Marvell Technology (MRVL) has been confirmed for inclusion in the S&P 500, triggering an after-hours rally driven by anticipation of mandatory passive-fund buying. S&P 500 additions require index-tracking ETFs and mutual funds — which collectively manage trillions in assets — to purchase shares before the effective inclusion date, creating a mechanical, price-insensitive bid that has historically lifted stocks 3-8% from announcement to inclusion.
Marvell's underlying fundamentals give the stock a credible anchor beyond the index event: revenue of $8.2B grew 42.1% YoY (FY2026), gross margins sit at 51%, and diluted EPS came in at $3.07. The company is a key beneficiary of AI-driven custom silicon and data center networking demand, which has driven the top-line acceleration.

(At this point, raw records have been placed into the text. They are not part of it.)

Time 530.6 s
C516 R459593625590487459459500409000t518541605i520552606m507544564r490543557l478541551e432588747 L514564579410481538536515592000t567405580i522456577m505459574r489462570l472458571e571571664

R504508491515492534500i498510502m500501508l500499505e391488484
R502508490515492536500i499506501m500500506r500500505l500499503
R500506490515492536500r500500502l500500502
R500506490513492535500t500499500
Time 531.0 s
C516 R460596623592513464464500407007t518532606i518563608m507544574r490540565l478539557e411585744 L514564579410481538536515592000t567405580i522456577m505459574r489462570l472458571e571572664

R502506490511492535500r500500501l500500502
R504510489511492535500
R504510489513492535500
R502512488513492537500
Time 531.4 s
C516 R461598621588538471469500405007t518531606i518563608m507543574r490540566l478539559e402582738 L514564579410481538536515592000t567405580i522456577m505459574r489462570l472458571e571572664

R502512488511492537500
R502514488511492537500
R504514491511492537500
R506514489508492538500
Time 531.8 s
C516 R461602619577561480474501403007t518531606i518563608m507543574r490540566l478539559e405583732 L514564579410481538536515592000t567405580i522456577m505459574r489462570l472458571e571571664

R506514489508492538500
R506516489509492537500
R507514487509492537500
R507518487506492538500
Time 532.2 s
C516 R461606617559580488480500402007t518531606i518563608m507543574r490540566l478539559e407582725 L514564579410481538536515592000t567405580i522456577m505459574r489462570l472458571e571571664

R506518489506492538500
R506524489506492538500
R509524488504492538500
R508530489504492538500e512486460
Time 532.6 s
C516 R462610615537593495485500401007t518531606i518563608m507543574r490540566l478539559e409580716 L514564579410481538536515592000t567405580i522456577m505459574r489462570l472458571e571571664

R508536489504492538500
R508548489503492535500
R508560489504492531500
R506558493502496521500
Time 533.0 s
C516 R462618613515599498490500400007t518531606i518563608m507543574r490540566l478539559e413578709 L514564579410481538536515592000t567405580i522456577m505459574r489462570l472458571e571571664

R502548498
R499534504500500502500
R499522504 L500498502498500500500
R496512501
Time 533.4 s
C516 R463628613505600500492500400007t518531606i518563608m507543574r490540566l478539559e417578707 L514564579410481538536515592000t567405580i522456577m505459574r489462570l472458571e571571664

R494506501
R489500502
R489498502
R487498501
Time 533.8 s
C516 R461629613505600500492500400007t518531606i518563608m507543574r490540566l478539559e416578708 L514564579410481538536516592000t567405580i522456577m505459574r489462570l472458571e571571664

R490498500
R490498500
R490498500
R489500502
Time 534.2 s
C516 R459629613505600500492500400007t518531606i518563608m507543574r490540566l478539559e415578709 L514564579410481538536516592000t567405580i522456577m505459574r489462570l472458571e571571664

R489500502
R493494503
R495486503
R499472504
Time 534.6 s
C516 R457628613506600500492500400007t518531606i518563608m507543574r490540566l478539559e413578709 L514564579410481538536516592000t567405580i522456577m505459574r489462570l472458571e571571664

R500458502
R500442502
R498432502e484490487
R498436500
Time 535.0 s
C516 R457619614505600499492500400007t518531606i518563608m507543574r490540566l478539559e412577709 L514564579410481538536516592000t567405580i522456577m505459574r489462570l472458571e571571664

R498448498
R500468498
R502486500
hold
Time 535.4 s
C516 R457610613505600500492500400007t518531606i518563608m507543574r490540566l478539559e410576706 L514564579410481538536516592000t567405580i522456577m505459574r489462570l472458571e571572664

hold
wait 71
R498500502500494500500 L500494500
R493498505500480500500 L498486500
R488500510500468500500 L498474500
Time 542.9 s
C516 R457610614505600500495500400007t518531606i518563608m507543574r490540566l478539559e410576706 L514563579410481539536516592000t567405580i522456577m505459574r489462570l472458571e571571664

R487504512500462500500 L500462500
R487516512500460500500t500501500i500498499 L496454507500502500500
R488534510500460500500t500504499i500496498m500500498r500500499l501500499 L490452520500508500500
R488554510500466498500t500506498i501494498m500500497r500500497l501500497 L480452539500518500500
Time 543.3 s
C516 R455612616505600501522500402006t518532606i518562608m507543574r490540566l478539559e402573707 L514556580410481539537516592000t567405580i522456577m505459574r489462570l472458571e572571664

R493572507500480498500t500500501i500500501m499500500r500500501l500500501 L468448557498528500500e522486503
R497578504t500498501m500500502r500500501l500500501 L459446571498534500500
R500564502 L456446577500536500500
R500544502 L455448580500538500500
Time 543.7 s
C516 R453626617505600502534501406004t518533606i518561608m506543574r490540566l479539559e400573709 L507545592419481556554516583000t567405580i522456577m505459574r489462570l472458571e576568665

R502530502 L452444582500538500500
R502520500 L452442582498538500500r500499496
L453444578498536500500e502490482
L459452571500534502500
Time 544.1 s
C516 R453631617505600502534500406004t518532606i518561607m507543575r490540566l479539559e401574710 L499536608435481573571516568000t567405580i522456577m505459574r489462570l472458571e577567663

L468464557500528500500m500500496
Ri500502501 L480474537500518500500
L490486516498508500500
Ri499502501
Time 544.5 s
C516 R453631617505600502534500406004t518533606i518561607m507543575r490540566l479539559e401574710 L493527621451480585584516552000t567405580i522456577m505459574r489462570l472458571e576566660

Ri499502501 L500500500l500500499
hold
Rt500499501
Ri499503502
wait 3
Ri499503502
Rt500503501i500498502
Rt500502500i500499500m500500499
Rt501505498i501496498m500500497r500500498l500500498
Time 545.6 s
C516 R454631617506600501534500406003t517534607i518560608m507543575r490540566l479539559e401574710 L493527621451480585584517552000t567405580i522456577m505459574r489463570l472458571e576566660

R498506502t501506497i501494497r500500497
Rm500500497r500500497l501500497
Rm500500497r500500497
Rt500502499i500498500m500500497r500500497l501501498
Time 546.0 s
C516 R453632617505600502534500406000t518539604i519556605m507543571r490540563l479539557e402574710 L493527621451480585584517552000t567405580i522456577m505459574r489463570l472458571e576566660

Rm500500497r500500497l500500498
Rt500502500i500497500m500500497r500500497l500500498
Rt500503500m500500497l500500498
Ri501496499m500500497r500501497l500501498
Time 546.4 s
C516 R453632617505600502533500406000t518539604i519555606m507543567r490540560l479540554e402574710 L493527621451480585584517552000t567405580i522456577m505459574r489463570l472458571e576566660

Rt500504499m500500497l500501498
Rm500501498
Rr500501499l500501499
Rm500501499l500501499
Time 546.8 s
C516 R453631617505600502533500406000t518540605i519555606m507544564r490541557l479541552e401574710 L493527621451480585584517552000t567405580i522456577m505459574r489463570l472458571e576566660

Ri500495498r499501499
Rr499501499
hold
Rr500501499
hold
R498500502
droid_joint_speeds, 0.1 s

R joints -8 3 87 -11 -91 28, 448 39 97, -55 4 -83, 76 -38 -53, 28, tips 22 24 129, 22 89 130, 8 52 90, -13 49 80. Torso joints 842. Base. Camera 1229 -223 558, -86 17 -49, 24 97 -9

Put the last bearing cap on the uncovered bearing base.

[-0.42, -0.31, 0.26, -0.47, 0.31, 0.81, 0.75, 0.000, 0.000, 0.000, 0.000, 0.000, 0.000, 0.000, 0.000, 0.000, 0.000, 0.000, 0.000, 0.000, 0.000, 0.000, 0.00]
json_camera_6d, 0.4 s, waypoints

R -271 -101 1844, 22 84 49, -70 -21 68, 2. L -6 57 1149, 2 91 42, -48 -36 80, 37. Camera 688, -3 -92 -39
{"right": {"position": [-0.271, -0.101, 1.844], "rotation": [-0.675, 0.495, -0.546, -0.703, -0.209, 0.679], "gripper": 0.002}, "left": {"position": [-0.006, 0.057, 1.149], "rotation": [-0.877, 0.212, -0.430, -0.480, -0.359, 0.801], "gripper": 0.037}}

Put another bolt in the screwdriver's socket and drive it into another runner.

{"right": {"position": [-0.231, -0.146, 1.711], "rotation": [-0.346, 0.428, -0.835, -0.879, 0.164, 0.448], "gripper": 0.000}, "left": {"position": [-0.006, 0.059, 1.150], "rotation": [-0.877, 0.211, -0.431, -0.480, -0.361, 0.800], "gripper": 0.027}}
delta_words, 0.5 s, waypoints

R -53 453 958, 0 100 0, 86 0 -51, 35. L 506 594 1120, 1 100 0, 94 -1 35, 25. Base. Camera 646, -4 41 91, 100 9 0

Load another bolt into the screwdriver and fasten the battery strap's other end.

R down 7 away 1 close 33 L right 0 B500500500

These numbers matter because they reduce the risk that active sellers overwhelm the passive bid.
The classic index-inclusion trade is long from announcement to effective date, then fade on or just after inclusion day — passive buyers have already accumulated by then, and momentum sellers often emerge. The window here is typically 1-3 weeks depending on when the effective date falls. The tension is whether MRVL's strong fundamental story sustains buying pressure beyond the mechanical event, or whether the stock gives back the inclusion pop once the forced buying is exhausted.
Key variables to watch: the announced effective inclusion date, the size of the float relative to index weight (which determines how much buying is required), and any concurrent sell-side price-target updates that could extend or compress the move. Short interest covering into the inclusion could also amplify the initial pop.